Molly fought off a sudden impulse to run to her truck and drive away. Everything about this house and this woman made her want to bolt. But Dorothy Huff, however unappealing, was surely going through hell. Molly had recently read an article by the father of a serial killer. He had written that when you’re a parent, you think the worst thing in the world is to get a call in the middle of the night saying that your child has been murdered by a madman. He had learned, to his everlasting anguish, that there was something even worse. Samuel Mordecai’s grandmother, the woman who had reared him, must be experiencing some of that now.
Molly looked around for a place to sit. The only option was a hard-looking brown vinyl sofa pushed against the wall. She sat on the end and said with total sincerity, “This sure must be a difficult time for you.”
For the first time, Mrs. Huff looked directly at Molly. Her thin, horsey face was scored with cruel ruts that all slanted downward. “Well, honey, you just don’t know what difficult is.

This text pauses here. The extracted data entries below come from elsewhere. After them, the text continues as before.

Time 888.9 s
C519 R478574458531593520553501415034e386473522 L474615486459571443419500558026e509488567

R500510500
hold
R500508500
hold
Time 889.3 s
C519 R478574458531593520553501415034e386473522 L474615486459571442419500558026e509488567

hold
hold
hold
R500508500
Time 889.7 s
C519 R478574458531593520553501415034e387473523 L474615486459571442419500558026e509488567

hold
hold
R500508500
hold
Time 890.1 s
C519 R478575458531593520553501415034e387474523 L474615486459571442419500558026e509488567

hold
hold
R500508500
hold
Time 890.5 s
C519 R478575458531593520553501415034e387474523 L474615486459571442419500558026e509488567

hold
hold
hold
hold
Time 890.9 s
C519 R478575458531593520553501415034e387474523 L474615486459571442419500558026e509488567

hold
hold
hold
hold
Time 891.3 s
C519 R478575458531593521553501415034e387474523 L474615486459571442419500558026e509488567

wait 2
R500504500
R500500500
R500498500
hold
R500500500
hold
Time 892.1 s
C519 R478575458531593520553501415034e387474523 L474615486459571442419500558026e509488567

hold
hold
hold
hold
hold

You raise up a boy best you can, teach him to be a good Christian God-fearing boy, and then something like this happens and people say behind your back, well, it must be that Dorothy Huff didn’t raise him up right for him to go and do a thing like that.” Her mouth tightened up so hard that her lips whitened. “Even though the boy is no blood kin of yours, and you never asked to get saddled with him.”

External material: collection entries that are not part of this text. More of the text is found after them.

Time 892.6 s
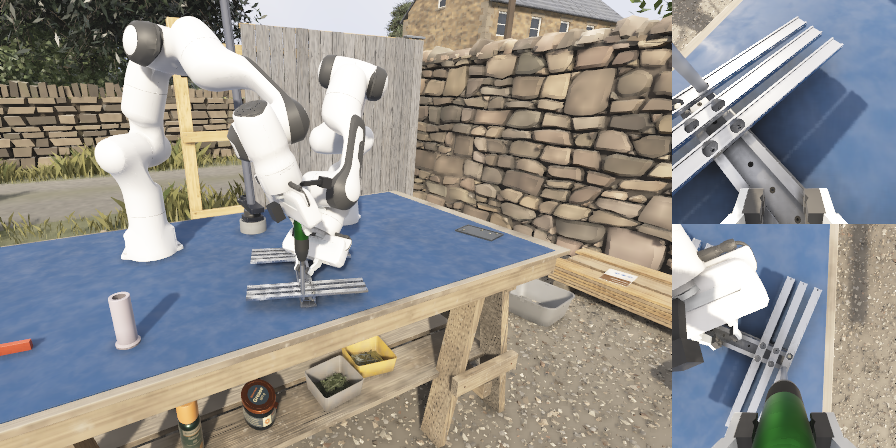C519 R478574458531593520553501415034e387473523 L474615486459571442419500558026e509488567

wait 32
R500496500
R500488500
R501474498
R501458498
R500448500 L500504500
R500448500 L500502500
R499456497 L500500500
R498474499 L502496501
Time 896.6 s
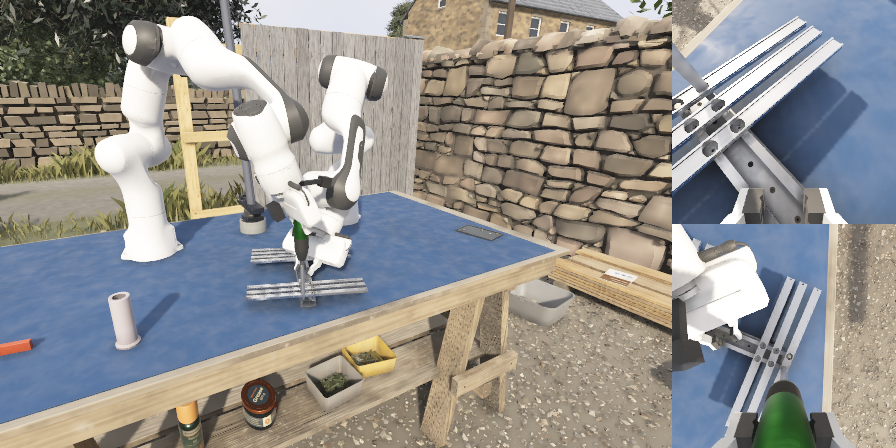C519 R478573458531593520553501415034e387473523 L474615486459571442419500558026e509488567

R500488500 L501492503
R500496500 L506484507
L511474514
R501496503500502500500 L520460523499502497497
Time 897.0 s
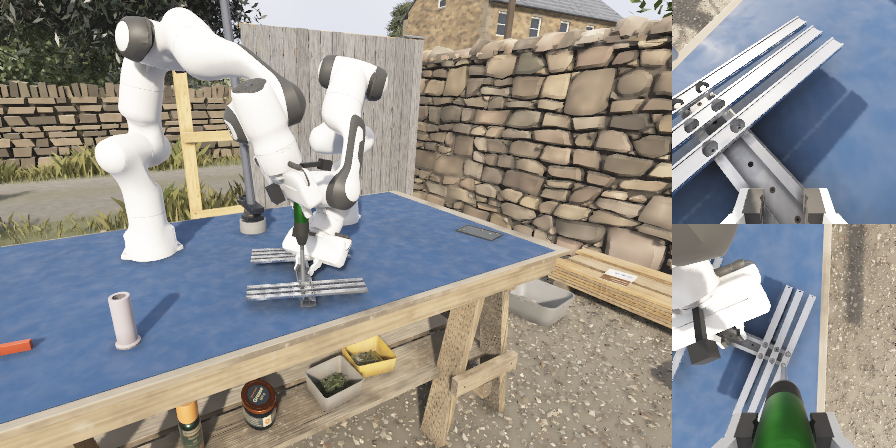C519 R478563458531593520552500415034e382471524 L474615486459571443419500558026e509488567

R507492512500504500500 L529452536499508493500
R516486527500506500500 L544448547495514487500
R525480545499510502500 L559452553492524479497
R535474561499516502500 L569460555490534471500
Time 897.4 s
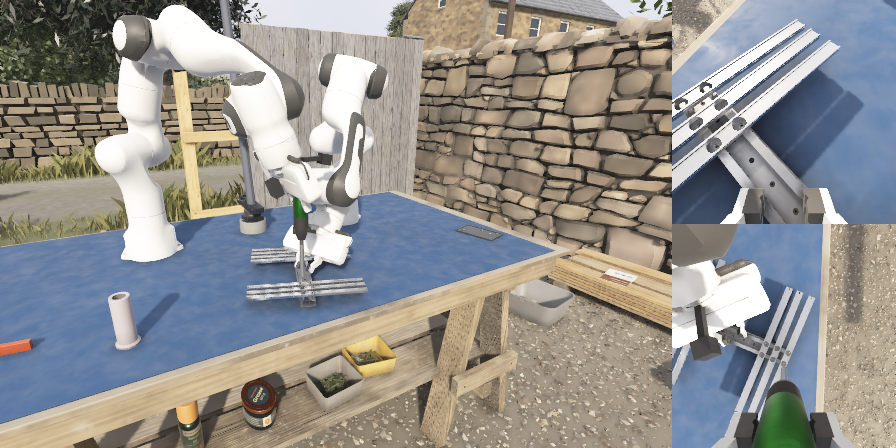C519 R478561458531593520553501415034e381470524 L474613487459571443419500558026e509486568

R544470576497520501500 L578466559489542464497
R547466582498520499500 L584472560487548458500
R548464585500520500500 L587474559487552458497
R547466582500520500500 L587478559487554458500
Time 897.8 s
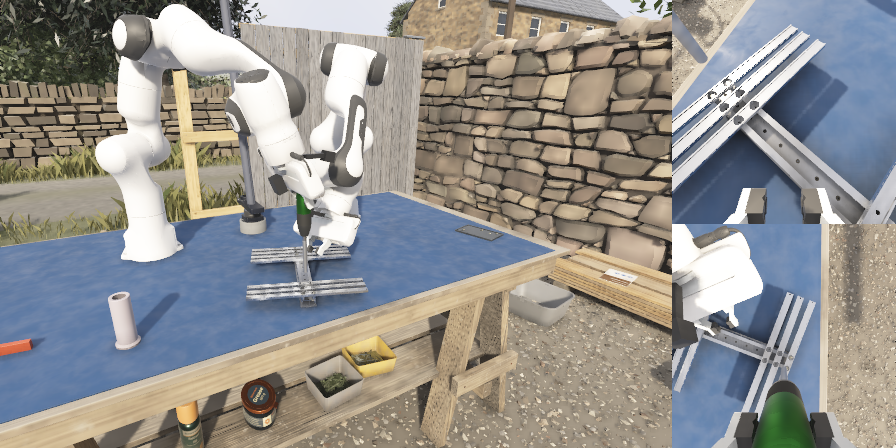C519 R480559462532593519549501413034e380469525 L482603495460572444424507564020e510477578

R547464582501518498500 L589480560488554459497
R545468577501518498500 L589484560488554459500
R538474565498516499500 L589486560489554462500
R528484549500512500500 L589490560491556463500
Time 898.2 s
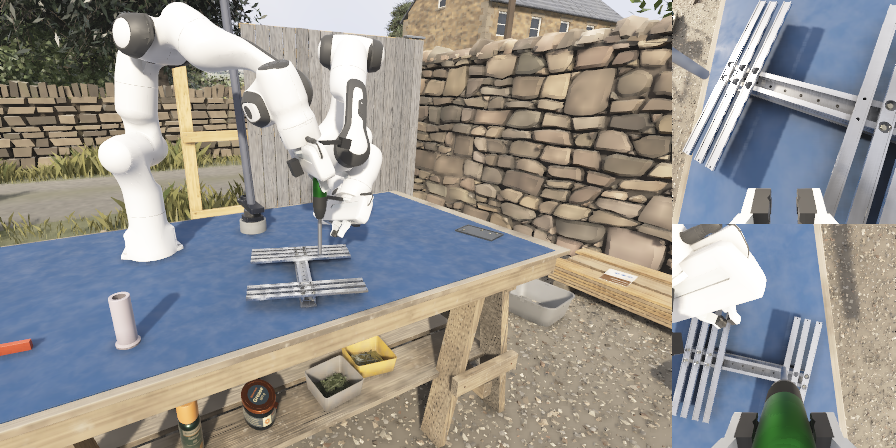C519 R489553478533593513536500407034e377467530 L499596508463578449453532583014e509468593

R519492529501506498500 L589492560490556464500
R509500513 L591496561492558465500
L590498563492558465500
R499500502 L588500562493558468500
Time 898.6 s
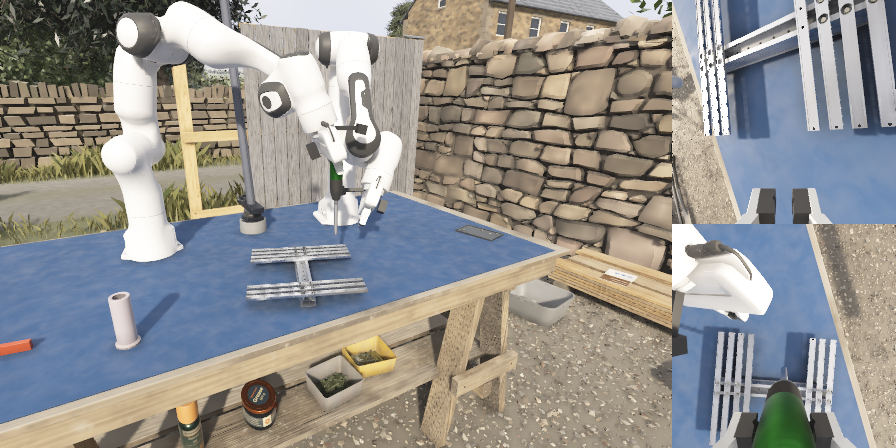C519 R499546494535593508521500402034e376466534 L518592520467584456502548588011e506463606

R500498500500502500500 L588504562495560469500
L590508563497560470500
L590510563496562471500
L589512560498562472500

“Mrs. Huff,” Molly said, “I think most parents who have children over the age of ten understand that anything can happen when you are raising a child. There are so many influences that are outside your control.”
The old woman’s mouth relaxed a fraction. “Well, ain’t that the truth?”
“It was so kind of you to call Thelma Bassett, Mrs. Huff. It meant a lot to her. She’s a fine woman and she needs some help right now. She thinks she might get a chance to talk to … Donnie Ray. You still call him Donnie Ray?”
Mrs. Huff nodded. “When I call him anything.”
“She wants to know what she might say to him that would persuade
him to release the children. She thinks that maybe his being adopted might figure some way in this situation.”
Dorothy Huff looked hard at Molly. “Before this goes any farther, we need to get something real clear. You know I don’t talk to no newspaper or TV people or none of that kind.”
“Yes, you told me on the phone. And I appreciate your—”
“Hold on, missy.” She raised a bony, yellowed palm to Molly. “Just hold on with all your appreciates and such. Let’s get one thing clear. You promised not to talk of this to anyone but Mrs. Bassett. I mean to no one. You clear on that?”
Molly felt bruised by the woman’s bullying manner. “Yes, if that’s what you want.”